What Google's Own Documentation Says About Ranking (vs What SEOs Think)

What Google's Own Documentation Says About Ranking (vs What SEOs Think)
Google's public documentation and its internal systems tell two different stories about ranking.

Google maintains a public guide to its ranking systems. It names every active system, explains what each one does, and tells you which ones have been retired. This is the closest thing to an official ranking factors document that exists anywhere.

Most SEOs have not read it carefully. I'd go further: a lot of the industry's operating assumptions directly contradict what's written in it.

For years, SEO knowledge has accumulated through a mix of Google's public statements, third-party experiments, conference talks, and guesswork that eventually hardened into conventional wisdom. Some of that wisdom is solid. Some of it is based on things Google explicitly says are not true. And some of it falls into an uncomfortable middle category, where Google's public documentation says one thing but their own leaked internal systems do something different entirely.

In May 2024, a bot accidentally pushed internal Google Content Warehouse API documentation to a public GitHub repository. The dump included 2,596 modules and over 14,000 attributes describing how Google's ranking systems work internally. As we covered in our breakdown of how Google ranking actually works, the leak confirmed some things, contradicted others, and made the whole "just follow Google's guidelines" advice feel a bit naive.

This is a close read of what Google's documentation actually says about ranking, where the industry's understanding diverges from it, and what you should probably do differently because of the gap.

Google Talks About Systems, Not Factors. That Distinction Is Doing a Lot of Work.

Here's something easy to miss. Google's ranking systems guide doesn't list "ranking factors" at all. It lists systems. BERT, MUM, RankBrain, the helpful content system (which was folded into the core ranking algorithm in 2024 and no longer operates independently), the reviews system, the link analysis system, the page experience system. Each system evaluates signals differently, and none of them work in isolation.

The SEO industry, meanwhile, has spent two decades talking about "200 ranking factors" as if there's a spreadsheet somewhere inside Google with 200 rows and a weight column. That framing came from a 2009 Matt Cutts comment that was probably an approximation even then. The API leak revealed over 14,000 attributes. That's not 200 factors with nuance. That's a fundamentally different architecture than most SEO frameworks assume.

The distinction matters because it changes how you should think about optimization. If you believe in a checklist of factors, you optimize each one individually. Title tag, check. Meta description, check. Word count, check. But if Google is running interconnected systems that evaluate patterns and intent across entire pages and sites, then optimizing for isolated signals is a bit like studying for a test by memorizing the answer key from a different exam.

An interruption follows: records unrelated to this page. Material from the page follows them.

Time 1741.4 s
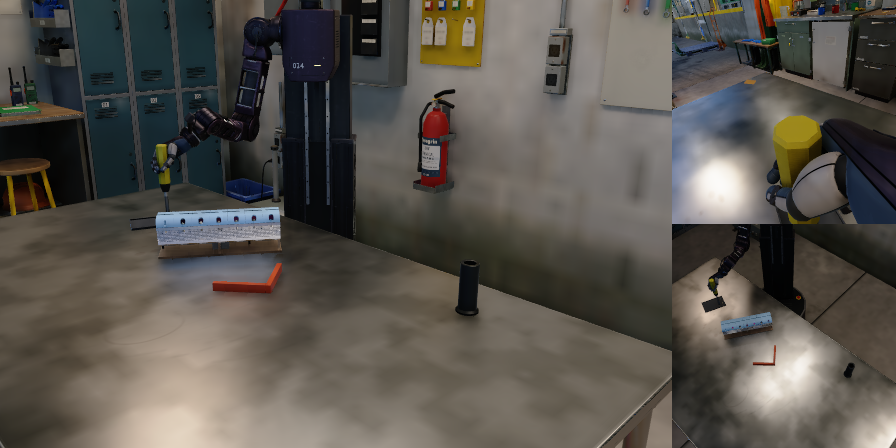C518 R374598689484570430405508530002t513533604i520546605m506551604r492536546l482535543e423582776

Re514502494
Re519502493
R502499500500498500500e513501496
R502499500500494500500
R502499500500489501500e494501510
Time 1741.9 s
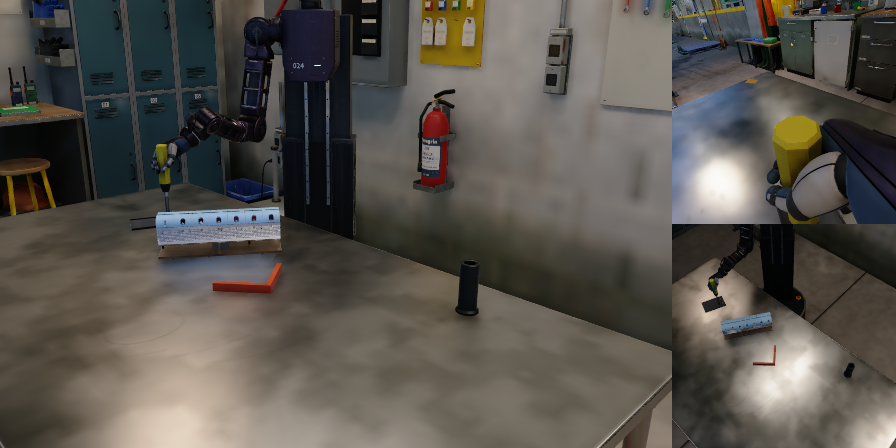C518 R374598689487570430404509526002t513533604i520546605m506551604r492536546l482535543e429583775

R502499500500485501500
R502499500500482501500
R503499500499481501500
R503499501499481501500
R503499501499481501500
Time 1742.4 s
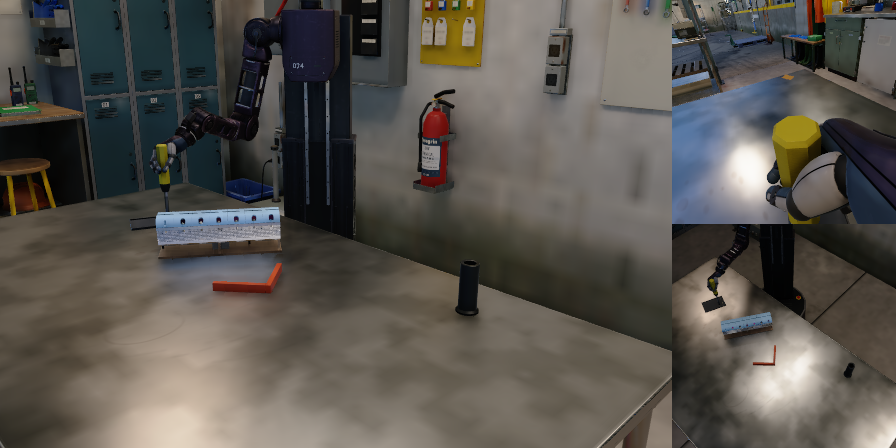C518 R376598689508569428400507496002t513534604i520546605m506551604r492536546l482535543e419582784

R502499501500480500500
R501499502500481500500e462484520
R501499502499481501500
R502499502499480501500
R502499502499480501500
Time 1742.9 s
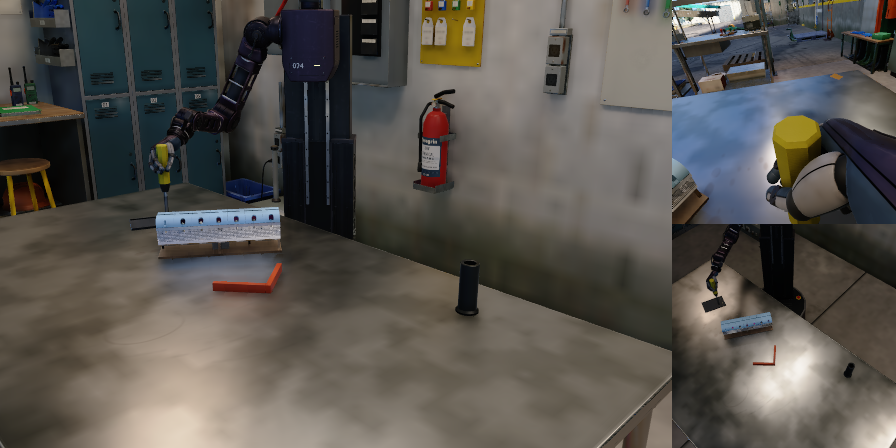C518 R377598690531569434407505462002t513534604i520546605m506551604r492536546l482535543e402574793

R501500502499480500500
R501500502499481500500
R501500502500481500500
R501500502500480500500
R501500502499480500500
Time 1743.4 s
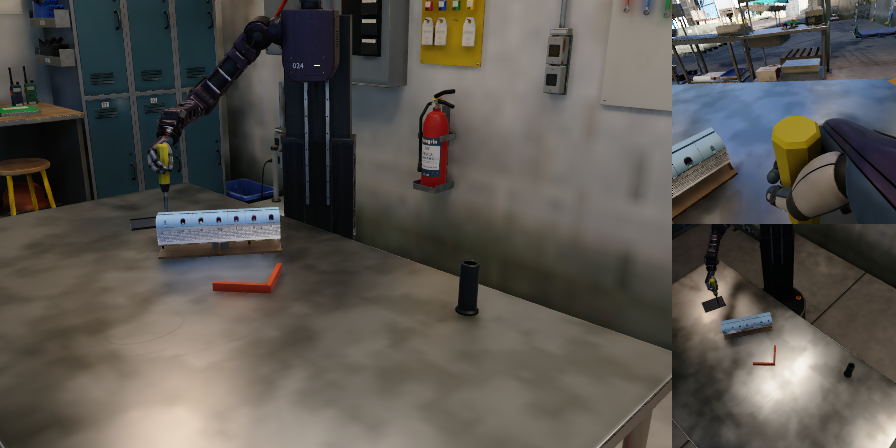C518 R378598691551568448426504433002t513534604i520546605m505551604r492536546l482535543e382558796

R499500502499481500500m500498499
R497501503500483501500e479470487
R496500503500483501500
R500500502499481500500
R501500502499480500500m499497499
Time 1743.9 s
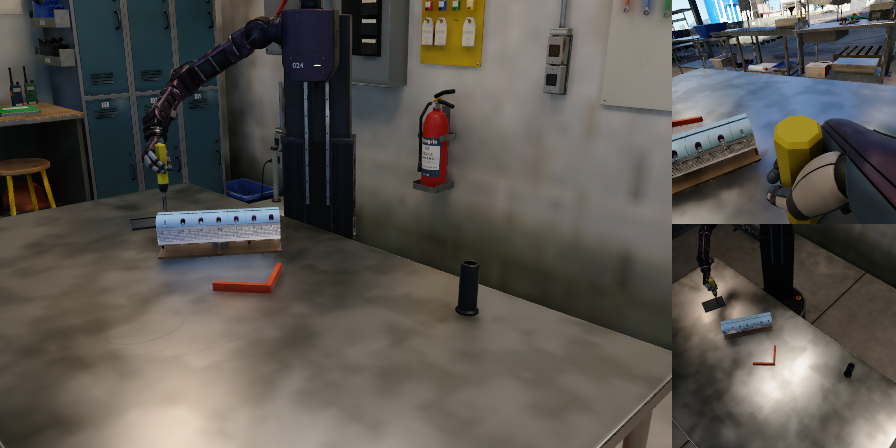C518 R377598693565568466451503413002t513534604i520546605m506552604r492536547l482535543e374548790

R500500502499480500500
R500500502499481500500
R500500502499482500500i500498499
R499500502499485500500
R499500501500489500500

Google's documentation is pretty clear on this. John Mueller has said publicly that word count is not a ranking factor. He's said domain age "helps nothing." He's said Google doesn't count links at the domain level. These aren't ambiguous statements. They're direct denials. And yet, most SEO audit tools still flag pages for being under 1,500 words. Domain authority is still the default metric in half the industry's pitch decks. The gap between what Google documents and what the industry practices is wider than most people realize.

Five Things the Industry Gets Confidently Wrong

Domain authority is not a Google metric. This one is surprisingly persistent. Domain Authority is a score invented by Moz. Domain Rating is a score invented by Ahrefs. Google has no equivalent. Mueller has said "we don't use domain authority" multiple times, going back to at least 2019. The API leak did reveal something called "siteAuthority," but its exact function and weight remain unclear, and Google's public position hasn't changed. If your link building strategy is built around chasing DA scores, you're optimizing for a metric that one company made up and another company says it doesn't use.

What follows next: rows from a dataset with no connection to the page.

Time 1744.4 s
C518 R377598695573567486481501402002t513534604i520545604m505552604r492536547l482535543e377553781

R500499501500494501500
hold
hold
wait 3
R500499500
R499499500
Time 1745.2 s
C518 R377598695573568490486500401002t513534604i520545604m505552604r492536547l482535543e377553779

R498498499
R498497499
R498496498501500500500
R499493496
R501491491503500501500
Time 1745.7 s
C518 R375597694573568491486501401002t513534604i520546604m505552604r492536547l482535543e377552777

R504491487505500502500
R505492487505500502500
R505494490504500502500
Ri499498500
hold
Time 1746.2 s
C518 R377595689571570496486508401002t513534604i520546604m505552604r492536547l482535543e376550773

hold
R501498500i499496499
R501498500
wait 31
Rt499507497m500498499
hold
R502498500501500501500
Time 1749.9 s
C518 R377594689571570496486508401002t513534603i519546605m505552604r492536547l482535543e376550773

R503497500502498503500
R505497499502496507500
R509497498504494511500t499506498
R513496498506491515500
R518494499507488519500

Bounce rate is not a ranking signal. Google has said they do not use Google Analytics data for ranking purposes. Mueller has confirmed this directly. The logic makes sense too: not every site has Analytics installed, and Google would be creating an incentive to game a metric they control both sides of. Now, dwell time and click satisfaction are part of ranking through NavBoost (more on that in a moment). But that's different from bounce rate. The users who pogo-stick back to search results are sending a signal. The ones who bounce to their inbox aren't necessarily sending anything at all.

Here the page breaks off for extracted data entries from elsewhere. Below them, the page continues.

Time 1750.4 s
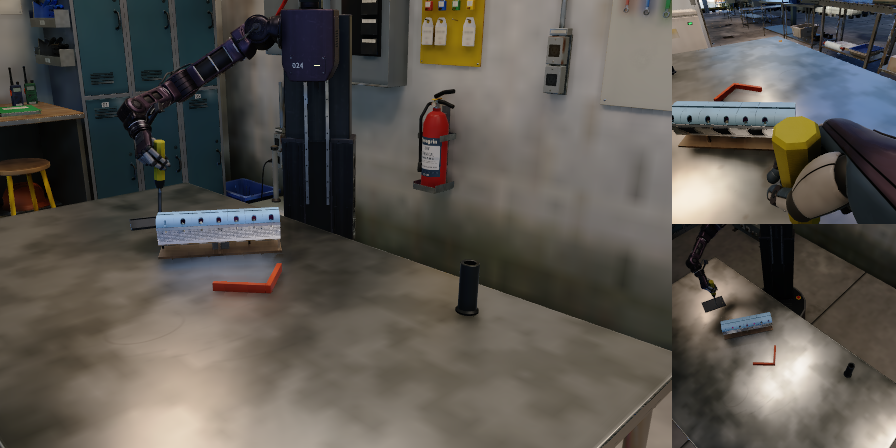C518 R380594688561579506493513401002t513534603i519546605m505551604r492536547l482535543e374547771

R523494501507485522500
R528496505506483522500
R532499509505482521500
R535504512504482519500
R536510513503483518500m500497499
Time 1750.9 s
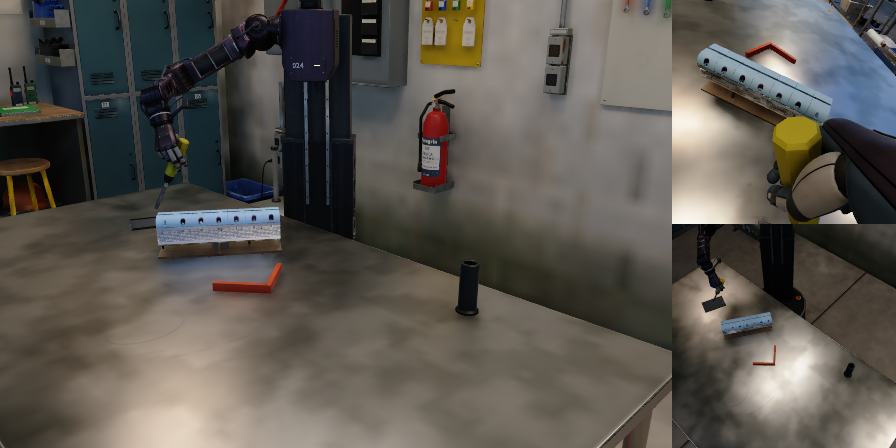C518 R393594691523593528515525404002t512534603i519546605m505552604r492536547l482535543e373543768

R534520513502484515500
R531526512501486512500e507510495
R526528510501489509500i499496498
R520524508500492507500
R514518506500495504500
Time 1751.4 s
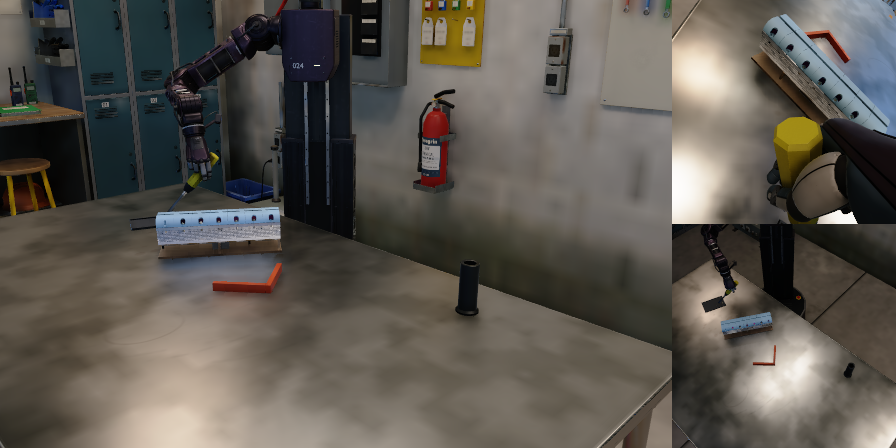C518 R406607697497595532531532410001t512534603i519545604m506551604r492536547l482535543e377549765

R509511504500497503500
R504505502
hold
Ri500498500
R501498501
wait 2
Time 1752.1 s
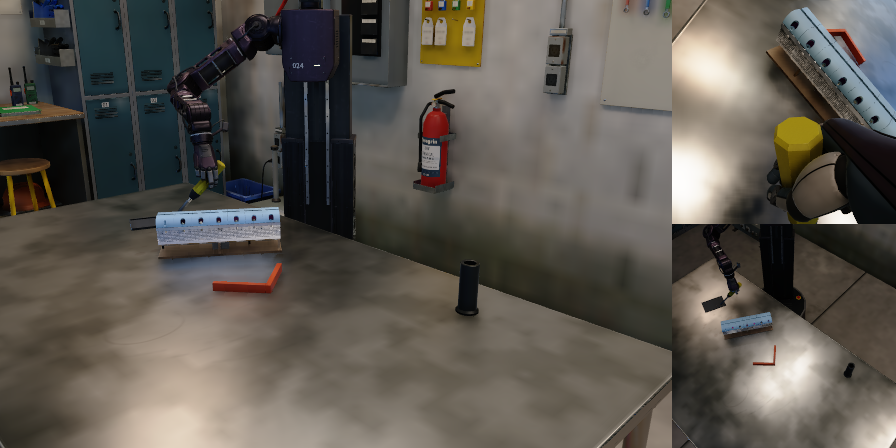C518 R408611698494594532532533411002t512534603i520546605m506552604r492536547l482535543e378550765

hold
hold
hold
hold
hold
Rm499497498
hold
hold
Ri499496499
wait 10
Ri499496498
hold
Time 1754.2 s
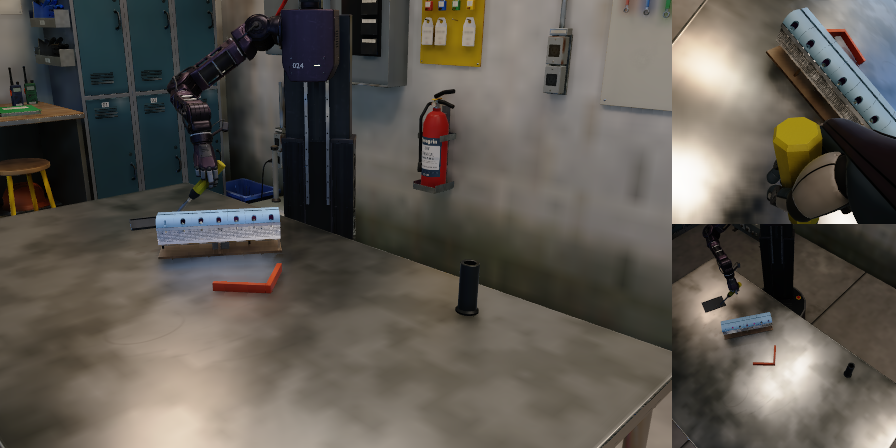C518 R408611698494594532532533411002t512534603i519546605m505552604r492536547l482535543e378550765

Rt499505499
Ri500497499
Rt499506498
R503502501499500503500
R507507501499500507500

Meta descriptions don't affect rankings. Google has confirmed this repeatedly. They do affect click-through rate on the SERP, which indirectly matters a lot (again, NavBoost). But the meta description tag itself carries zero ranking weight. Google frequently rewrites them anyway, pulling text from the page that better matches the query. If you're spending hours perfecting meta descriptions for ranking purposes, you're working on a cosmetic layer, not a structural one.

Keyword density hasn't mattered since 2011. Matt Cutts told SEOs to stop worrying about it over a decade ago. Google's natural language processing systems (BERT, MUM) understand meaning and context, not keyword frequency. A page that uses a phrase once in the right context can outrank a page that uses it fifteen times. And yet, tools still show keyword density percentages like they mean something.

E-E-A-T is not a direct ranking factor. This is the subtlest one. Experience, Expertise, Authoritativeness, and Trustworthiness is a framework from Google's Quality Rater Guidelines, which human evaluators use to assess search quality. It informs how Google thinks about quality in the abstract, and it probably influences how they train their ranking systems over time. But there is no "E-E-A-T score" that your page receives. Mueller has confirmed this. The mistake is treating it as a technical factor you can optimize with author bios and credential pages, when it's more of a design philosophy that Google's systems try to approximate through other signals.

The API Leak Confirmed What Google Denied for Years

Here's where the documentation story gets uncomfortable. For years, Google representatives said clicks were not a ranking signal. The 2024 API leak told a very different story.

The leak referenced a system called NavBoost 84 times across six dedicated models. Sworn testimony from Google executives during the DOJ antitrust trial described NavBoost as one of Google's most important ranking signals. It uses a rolling 13-month window of aggregated click data from Chrome to refine search results. The documentation referenced specific metrics: "goodClicks," "badClicks," and "lastLongestClicks."

So when Google's public documentation focuses on content quality and relevance, it's telling a true but incomplete story. Content quality matters. But user behavior data, collected at a scale that no third-party tool can replicate, also matters enormously. The systems that process this data (NavBoost for collection, a system internally called CRAPS for processing click data into ranking adjustments) were among the most heavily referenced in the entire leak.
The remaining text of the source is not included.